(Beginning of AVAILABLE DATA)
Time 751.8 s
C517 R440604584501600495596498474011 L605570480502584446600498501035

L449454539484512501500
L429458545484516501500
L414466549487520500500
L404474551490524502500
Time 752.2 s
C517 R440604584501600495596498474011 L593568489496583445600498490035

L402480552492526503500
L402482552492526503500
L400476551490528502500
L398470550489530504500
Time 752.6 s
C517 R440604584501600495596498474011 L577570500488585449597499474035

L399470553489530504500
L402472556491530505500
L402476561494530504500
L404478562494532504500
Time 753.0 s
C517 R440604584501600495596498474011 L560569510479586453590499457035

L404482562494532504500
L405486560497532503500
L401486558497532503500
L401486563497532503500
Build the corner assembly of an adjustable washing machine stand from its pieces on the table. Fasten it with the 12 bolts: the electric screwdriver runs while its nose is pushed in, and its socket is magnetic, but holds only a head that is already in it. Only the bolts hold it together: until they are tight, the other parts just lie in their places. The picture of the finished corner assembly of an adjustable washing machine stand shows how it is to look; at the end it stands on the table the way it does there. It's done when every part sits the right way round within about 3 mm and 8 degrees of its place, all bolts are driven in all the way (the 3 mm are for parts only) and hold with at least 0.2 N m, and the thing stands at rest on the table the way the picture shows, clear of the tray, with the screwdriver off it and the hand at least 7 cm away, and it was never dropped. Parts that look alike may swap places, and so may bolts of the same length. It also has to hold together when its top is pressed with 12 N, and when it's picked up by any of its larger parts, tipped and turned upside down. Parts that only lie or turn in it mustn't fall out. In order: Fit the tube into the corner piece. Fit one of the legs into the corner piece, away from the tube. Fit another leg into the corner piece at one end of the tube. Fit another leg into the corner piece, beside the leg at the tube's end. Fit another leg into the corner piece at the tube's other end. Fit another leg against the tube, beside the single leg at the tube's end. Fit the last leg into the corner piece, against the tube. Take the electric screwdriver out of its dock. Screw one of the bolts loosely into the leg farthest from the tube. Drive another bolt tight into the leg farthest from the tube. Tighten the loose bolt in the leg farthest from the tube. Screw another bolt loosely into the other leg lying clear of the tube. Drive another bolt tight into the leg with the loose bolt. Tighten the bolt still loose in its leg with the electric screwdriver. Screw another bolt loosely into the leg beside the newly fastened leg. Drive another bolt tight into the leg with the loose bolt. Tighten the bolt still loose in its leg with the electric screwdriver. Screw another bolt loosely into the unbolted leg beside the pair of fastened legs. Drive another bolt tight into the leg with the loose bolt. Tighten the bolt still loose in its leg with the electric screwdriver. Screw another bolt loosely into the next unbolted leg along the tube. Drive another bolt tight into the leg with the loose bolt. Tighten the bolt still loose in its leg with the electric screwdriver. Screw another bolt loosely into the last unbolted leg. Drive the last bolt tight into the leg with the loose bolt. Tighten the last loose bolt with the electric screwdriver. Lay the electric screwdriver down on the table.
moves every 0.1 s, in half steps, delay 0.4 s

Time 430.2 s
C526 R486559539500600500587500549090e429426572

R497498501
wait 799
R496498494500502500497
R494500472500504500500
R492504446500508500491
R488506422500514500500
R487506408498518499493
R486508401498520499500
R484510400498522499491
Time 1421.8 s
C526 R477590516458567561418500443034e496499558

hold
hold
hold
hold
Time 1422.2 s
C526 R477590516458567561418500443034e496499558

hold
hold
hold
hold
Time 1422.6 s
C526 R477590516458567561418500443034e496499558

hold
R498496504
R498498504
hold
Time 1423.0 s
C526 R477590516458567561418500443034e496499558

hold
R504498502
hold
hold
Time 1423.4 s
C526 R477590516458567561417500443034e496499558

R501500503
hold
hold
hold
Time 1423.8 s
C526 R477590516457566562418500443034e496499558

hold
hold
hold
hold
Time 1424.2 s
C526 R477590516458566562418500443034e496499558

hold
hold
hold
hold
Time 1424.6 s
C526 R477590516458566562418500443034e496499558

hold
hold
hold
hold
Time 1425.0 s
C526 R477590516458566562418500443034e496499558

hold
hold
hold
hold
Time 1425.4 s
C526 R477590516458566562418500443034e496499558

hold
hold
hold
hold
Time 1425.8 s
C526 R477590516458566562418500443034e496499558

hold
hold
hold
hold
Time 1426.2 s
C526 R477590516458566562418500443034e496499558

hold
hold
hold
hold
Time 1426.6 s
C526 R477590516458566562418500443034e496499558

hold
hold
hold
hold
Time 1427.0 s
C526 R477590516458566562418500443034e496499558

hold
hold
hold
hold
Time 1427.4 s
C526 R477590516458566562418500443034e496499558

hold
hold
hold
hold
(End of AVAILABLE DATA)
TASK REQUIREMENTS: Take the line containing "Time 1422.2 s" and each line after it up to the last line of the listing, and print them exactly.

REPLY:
Time 1422.2 s
C526 R477590516458567561418500443034e496499558

hold
hold
hold
hold
Time 1422.6 s
C526 R477590516458567561418500443034e496499558

hold
R498496504
R498498504
hold
Time 1423.0 s
C526 R477590516458567561418500443034e496499558

hold
R504498502
hold
hold
Time 1423.4 s
C526 R477590516458567561417500443034e496499558

R501500503
hold
hold
hold
Time 1423.8 s
C526 R477590516457566562418500443034e496499558

hold
hold
hold
hold
Time 1424.2 s
C526 R477590516458566562418500443034e496499558

hold
hold
hold
hold
Time 1424.6 s
C526 R477590516458566562418500443034e496499558

hold
hold
hold
hold
Time 1425.0 s
C526 R477590516458566562418500443034e496499558

hold
hold
hold
hold
Time 1425.4 s
C526 R477590516458566562418500443034e496499558

hold
hold
hold
hold
Time 1425.8 s
C526 R477590516458566562418500443034e496499558

hold
hold
hold
hold
Time 1426.2 s
C526 R477590516458566562418500443034e496499558

hold
hold
hold
hold
Time 1426.6 s
C526 R477590516458566562418500443034e496499558

hold
hold
hold
hold
Time 1427.0 s
C526 R477590516458566562418500443034e496499558

hold
hold
hold
hold
Time 1427.4 s
C526 R477590516458566562418500443034e496499558

hold
hold
hold
hold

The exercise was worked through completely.